Presentation comparison is challenging because changes span multiple dimensions — slide content (text, data), visual layout (positioning, sizing), design (colors, fonts, themes), and narrative structure (slide ordering, speaker notes). Extracting text from each slide enables content comparison, while slide-by-slide visual overlay catches layout and design changes that text extraction alone would miss. Presentations frequently undergo multiple revision cycles across stakeholders, making version comparison essential for tracking how a deck evolved through review rounds.
Presentation revisions span content, layout, design, and narrative structure, requiring multi-dimensional comparison to catch all changes. Comparing PowerPoint files catches modified slide content that changes the presented message, reordered slides that restructure the narrative flow, updated speaker notes that alter the presenter's talking points, and changed chart data that affects the visual story.
Marketing teams reviewing campaign decks, executives approving board presentations, and educators updating lecture materials all need comparison that reveals both textual content changes and visual layout modifications across slides.

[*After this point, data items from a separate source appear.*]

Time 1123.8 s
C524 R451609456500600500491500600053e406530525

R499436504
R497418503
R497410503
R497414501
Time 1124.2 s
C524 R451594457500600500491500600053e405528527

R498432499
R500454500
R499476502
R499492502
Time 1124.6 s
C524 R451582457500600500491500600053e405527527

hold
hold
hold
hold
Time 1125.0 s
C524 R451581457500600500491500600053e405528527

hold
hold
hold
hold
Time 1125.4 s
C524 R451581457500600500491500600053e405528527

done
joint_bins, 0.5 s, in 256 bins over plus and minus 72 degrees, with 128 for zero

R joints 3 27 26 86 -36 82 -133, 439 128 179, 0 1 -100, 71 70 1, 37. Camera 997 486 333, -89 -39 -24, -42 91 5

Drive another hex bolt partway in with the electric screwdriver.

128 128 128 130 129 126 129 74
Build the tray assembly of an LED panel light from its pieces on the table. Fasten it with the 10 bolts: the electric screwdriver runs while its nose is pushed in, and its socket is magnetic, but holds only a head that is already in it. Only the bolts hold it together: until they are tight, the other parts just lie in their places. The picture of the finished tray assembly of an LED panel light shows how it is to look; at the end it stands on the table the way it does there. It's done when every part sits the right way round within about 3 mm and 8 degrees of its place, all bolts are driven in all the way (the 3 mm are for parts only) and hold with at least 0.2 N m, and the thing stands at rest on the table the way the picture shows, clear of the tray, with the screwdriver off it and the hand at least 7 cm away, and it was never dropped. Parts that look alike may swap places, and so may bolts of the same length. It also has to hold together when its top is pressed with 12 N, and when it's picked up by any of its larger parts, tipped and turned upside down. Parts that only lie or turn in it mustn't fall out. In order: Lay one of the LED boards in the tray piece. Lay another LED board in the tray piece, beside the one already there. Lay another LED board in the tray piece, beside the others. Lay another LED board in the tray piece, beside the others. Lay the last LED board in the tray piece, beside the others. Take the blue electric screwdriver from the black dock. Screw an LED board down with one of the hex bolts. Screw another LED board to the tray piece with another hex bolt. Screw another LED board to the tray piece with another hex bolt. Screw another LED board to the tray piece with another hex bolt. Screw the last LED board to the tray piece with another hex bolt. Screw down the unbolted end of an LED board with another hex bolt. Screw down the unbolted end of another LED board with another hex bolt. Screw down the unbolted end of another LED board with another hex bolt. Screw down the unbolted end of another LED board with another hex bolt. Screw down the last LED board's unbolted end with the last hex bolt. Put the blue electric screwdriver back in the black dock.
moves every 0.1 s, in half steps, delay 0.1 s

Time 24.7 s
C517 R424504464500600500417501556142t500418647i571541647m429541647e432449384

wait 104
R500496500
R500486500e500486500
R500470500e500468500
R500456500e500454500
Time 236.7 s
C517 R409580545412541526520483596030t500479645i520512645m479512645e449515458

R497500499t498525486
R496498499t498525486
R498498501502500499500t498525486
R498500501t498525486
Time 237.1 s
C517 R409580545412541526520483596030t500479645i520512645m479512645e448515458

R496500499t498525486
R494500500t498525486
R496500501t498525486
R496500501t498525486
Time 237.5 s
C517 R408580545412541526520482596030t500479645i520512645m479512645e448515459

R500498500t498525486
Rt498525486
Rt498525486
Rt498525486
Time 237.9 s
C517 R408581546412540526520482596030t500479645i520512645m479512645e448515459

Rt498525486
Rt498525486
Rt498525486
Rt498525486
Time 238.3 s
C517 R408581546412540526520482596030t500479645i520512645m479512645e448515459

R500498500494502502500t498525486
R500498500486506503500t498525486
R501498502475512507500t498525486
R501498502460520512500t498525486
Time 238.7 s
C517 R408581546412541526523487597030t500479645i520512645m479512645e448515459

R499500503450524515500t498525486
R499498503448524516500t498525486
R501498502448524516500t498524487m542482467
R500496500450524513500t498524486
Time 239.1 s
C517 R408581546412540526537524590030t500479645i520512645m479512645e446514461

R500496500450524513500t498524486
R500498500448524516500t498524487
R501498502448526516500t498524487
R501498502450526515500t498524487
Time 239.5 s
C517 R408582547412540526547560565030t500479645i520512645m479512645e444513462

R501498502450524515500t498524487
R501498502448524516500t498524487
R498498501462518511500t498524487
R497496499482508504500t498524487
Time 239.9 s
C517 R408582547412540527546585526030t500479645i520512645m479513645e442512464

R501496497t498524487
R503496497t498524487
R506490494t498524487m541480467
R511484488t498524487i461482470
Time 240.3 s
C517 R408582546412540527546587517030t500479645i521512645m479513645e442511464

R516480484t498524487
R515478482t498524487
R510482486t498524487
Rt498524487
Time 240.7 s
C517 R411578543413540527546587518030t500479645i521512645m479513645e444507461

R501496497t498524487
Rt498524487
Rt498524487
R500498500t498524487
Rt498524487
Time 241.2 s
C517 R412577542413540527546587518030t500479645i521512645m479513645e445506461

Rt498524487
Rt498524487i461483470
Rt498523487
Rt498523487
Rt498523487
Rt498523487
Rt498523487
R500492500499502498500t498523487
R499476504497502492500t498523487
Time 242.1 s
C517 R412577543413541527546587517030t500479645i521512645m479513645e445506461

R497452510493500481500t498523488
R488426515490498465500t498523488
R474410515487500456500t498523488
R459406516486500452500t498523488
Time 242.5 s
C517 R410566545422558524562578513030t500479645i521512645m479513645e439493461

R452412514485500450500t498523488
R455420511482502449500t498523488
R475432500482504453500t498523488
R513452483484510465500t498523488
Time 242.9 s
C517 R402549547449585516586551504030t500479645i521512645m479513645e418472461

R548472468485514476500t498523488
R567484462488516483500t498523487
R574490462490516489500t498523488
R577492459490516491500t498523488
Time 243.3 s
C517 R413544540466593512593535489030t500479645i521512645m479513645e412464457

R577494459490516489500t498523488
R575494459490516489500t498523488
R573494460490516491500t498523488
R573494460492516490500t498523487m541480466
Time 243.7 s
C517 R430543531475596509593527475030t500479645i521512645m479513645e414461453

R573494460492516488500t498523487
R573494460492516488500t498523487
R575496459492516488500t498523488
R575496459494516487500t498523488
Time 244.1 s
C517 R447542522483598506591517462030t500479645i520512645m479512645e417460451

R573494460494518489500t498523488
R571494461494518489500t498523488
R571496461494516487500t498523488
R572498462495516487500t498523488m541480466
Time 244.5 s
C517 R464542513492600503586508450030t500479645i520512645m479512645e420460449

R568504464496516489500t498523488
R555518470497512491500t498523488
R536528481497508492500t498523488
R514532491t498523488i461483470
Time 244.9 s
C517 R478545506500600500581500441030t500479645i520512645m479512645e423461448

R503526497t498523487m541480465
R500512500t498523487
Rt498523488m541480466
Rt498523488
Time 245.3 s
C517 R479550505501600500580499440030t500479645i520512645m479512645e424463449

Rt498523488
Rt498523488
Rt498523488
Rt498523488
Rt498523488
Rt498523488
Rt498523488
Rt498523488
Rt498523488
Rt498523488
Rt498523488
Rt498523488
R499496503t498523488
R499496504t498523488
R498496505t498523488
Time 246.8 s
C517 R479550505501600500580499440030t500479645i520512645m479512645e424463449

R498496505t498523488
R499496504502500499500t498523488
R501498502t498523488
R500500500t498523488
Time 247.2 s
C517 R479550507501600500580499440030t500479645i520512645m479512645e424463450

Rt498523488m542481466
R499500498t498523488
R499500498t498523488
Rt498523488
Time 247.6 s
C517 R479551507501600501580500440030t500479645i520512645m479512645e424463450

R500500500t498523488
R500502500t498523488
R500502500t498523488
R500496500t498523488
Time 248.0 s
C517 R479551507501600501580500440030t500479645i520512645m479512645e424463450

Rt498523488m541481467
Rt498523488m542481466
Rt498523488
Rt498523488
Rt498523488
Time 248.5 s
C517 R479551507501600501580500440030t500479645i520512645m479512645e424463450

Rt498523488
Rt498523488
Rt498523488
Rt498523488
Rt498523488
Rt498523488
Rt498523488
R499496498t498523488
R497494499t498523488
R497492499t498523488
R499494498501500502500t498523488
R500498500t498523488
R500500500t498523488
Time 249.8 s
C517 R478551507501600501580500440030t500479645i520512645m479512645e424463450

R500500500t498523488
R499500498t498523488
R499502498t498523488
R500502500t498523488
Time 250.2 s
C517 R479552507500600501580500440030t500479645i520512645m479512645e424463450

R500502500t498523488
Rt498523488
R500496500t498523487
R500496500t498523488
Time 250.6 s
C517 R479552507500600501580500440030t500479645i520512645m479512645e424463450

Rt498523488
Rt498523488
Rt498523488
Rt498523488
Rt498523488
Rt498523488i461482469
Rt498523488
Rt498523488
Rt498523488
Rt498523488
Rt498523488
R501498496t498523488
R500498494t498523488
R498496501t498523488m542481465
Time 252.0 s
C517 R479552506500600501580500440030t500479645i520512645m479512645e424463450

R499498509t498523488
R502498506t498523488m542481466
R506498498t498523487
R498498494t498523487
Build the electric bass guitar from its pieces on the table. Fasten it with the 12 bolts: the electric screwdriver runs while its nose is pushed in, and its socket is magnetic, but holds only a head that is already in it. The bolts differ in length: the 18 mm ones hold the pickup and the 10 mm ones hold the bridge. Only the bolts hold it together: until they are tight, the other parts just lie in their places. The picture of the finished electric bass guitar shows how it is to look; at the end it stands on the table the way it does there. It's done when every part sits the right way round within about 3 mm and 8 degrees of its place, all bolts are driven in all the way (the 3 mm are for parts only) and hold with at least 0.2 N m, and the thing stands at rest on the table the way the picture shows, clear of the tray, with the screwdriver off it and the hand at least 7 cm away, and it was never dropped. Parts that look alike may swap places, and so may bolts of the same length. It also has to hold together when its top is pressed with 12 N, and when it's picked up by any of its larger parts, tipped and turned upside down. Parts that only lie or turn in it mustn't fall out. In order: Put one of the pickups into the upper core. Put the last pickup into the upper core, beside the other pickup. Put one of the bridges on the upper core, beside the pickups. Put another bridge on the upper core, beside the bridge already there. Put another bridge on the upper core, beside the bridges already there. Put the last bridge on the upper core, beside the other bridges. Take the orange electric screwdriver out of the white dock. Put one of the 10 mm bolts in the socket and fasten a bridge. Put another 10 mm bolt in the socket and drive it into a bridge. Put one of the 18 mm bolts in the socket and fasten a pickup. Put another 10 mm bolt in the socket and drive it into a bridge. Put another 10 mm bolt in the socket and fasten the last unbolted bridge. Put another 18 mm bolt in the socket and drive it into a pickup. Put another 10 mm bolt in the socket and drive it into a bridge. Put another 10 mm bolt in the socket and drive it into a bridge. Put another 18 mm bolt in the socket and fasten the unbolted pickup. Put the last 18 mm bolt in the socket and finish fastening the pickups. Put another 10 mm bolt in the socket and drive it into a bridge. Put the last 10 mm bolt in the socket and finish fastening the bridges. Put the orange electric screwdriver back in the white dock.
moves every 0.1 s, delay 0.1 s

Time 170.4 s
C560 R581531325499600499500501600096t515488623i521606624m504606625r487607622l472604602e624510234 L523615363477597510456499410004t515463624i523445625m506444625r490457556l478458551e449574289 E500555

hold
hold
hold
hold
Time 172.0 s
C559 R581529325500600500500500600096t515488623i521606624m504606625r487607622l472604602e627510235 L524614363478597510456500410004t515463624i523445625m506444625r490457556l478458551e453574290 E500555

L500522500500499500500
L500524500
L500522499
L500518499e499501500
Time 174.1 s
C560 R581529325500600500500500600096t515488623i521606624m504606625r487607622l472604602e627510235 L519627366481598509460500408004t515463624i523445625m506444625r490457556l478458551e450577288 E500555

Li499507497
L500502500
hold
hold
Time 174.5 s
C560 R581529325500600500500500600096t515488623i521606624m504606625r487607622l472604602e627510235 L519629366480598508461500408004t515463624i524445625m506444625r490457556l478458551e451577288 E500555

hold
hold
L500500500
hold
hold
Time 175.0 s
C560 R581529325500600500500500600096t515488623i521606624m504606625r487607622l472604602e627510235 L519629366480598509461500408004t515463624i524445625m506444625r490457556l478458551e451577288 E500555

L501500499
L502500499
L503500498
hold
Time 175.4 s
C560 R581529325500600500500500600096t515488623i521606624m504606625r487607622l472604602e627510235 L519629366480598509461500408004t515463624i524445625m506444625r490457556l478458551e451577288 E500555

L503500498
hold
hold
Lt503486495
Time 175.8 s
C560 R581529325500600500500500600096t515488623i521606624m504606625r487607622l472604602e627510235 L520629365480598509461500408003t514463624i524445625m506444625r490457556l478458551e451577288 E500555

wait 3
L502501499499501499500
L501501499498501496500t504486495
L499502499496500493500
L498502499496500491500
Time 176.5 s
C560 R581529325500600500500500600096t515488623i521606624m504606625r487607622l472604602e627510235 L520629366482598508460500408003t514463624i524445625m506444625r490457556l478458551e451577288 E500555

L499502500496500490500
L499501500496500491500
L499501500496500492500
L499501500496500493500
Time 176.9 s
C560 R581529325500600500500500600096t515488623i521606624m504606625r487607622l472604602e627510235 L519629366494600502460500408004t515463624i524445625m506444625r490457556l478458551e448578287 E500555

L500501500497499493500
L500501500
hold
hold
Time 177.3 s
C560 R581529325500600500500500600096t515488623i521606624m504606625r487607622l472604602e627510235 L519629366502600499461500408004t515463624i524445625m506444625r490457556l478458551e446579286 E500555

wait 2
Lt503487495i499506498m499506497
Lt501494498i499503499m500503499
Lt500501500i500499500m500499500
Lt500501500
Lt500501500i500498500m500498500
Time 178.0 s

UtraDiff compares PowerPoint presentations slide by slide, extracting text from titles, body content, speaker notes, and shape elements. Each slide's content is diffed individually, highlighting changed text, added bullet points, and removed placeholders. Slide ordering changes are detected as moves rather than delete-plus-insert pairs.
Speaker notes are compared separately from visible content. Slide count, layout references, and presentation metadata differences are reported alongside the content comparison.